‘Information privacy’, ‘data privacy’ or ‘personal information’ (PI) concerns information that identifies an individual, or that has the potential to identify an individual. PI is, therefore, valuable to your organisation and can be sensitive.
People – and the law – require PI to be respected and protected. But this can’t happen without information security and the ability to apply law to the physical and logical realities of information systems and architectures.
Public and private sector organisations in Australia must comply with laws regulating PI ‘processing’. This includes any operation performed on PI, by automated or other means, such as:
- collection, use and recording;
- organisation and structuring;
- storage, consultation or retrieval;
- adaptation or alteration;
- disclosure by transmission;
- dissemination or otherwise making available;
- alignment or combination; and
- restriction, erasure or destruction.
Almost every business processes PI. It is invariably transferred across numerous international boundaries, meaning that privacy compliance is an international matter, requiring knowledge of laws in many jurisdictions. And, in the event of unauthorised access, disclosure or loss of PI, organisations must notify regulators and affected individuals.

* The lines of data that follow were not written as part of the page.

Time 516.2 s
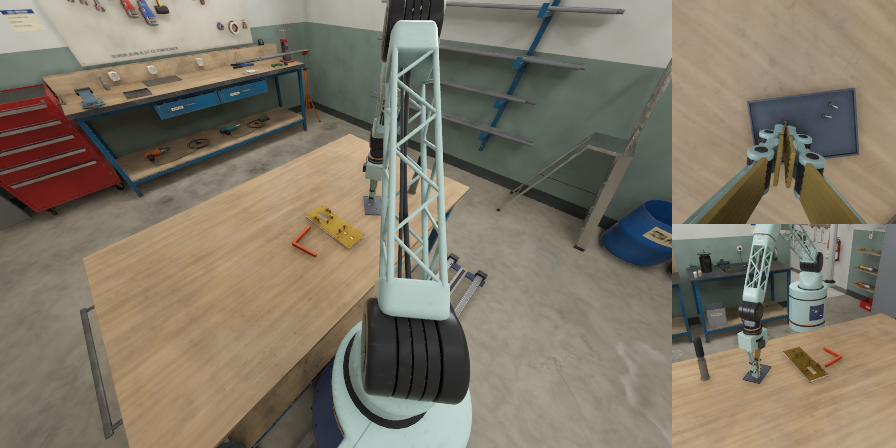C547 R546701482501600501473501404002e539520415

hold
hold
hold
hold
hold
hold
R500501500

At Sladen Legal, we believe privacy compliance and risk management should begin with the creation of a privacy strategy. This provides a clear framework for the implementation of information privacy compliance and risk management across your operations.
Our experience tells us this strategy is crucial to the successful delivery of a privacy framework, and to the subsequent program of work (or privacy plan) leading to operational efficiencies and business benefits.

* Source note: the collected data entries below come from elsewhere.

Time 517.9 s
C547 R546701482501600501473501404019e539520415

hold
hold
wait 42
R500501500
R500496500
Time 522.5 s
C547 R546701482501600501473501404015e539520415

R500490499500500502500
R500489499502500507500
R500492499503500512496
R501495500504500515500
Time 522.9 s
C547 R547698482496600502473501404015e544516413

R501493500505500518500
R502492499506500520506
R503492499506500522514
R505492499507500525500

We have a three-phase methodology:
- analysis and assessment;
- delivering your privacy strategy; and
- building and implementing your privacy program.
After the three-phase process, we assist you to:
- build your privacy team;
- assess risks and establish communication channels;
- design and implement (internal and external) operational controls;
- manage and enhance the controls (Plan–Do-Check-Act);
- demonstrate ongoing compliance and risk mitigation; and
- achieve continual improvement (maturity model).